Constraint: Chinese characters appearing inside f-string literal segments must remain. They are out of scope.
Unknown / Research Needed: None — task is mechanical and well-bounded.

i18n-externalize-backend-logs (#6) owns translating logger.{info,warning,error} Chinese arguments and API response strings.
i18n-report-agent-prompts (#5), and tickets #2/#3/#4 own prompt template strings.
We must NOT touch any string literal that those tickets own. After this PR, residual grep hits should reduce by exactly the count of comments and docstrings translated and nothing else.
The two backend/tests/test_locale*.py files are not in the ticket's listed file scope, and inspection shows their Chinese is exclusively in string literals (test data and a Unicode range check). They are out of scope by R1's enumerated paths and remain untouched.
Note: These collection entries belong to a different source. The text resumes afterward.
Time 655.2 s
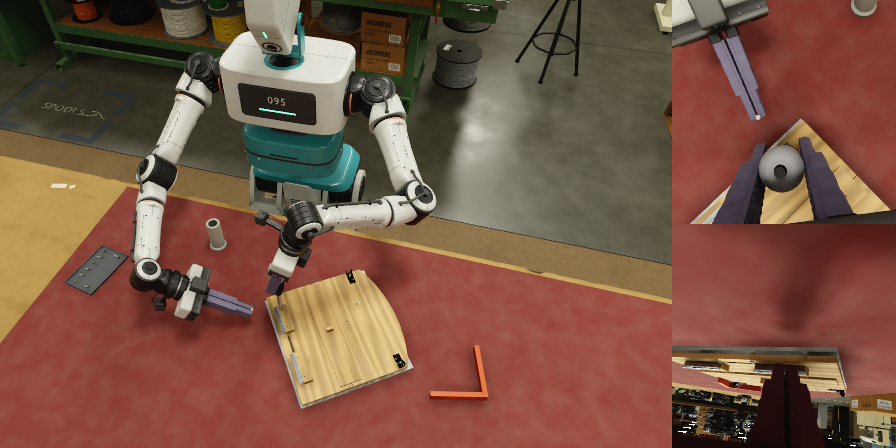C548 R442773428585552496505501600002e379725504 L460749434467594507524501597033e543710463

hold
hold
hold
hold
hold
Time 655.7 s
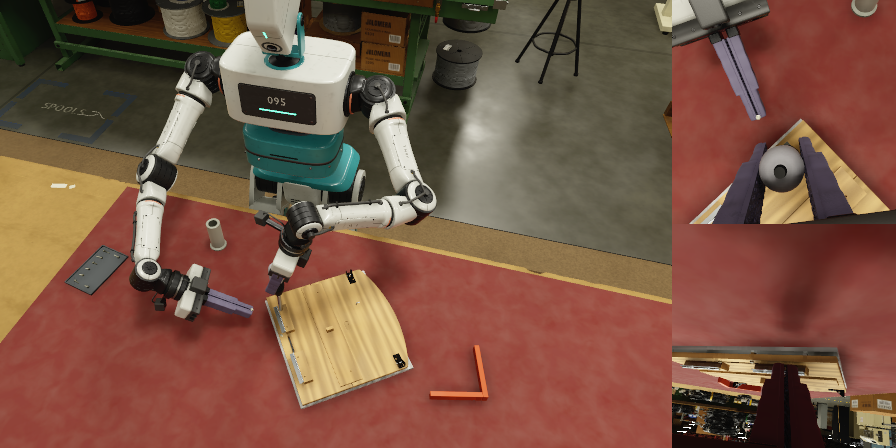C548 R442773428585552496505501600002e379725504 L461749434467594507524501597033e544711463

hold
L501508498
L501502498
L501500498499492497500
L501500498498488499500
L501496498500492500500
Walk the 37 in-scope files in a deterministic order (alphabetical), translating docstrings/comments per file, running the residual grep after each batch.
Group commit by area (models, utils, services, api, scripts, root) to keep PR diff readable.
✅ Simple, low risk, easy to revert per-area.
✅ Maps directly to the requirements; easy to verify.
❌ Larger PR than option B, but ticket explicitly allows a single PR.

Split into one PR per package (models/, utils/, …). The ticket allows this.
✅ Smaller diffs to review.
❌ More overhead (multiple branches/PRs); not necessary for a mechanical change of this size.

Build a one-shot translation script (LLM-driven) that rewrites docstrings/comments.
✅ Could scale to other repos.
❌ Out of proportion for a single-ticket task; risk of errant edits to string literals; tooling itself becomes a deliverable to test and maintain.

Effort: M (3–7 days of focused work) — 37 files, hundreds of comments. In an interactive AI-assisted run, this collapses to a few hours.
Risk: Low — comments-only diff; covered by mechanical verification (grep + pytest); easy to rollback per file/area.

Preferred approach: Option A (single-pass file-by-file, package-grouped commits, single PR).
Key decisions to capture in design:
- Order of traversal (proposed: models/ → utils/ → services/ → api/ → scripts/ → root files __init__.py, config.py, run.py).
- Heuristic for "drops the obvious comment" (one-line rule).
- How to handle Google-style docstring keys: always translate 参数: → Args:, 返回: → Returns:, 异常: → Raises:.
- Verification cadence: re-run the grep after each package batch.
Research items to carry forward: None.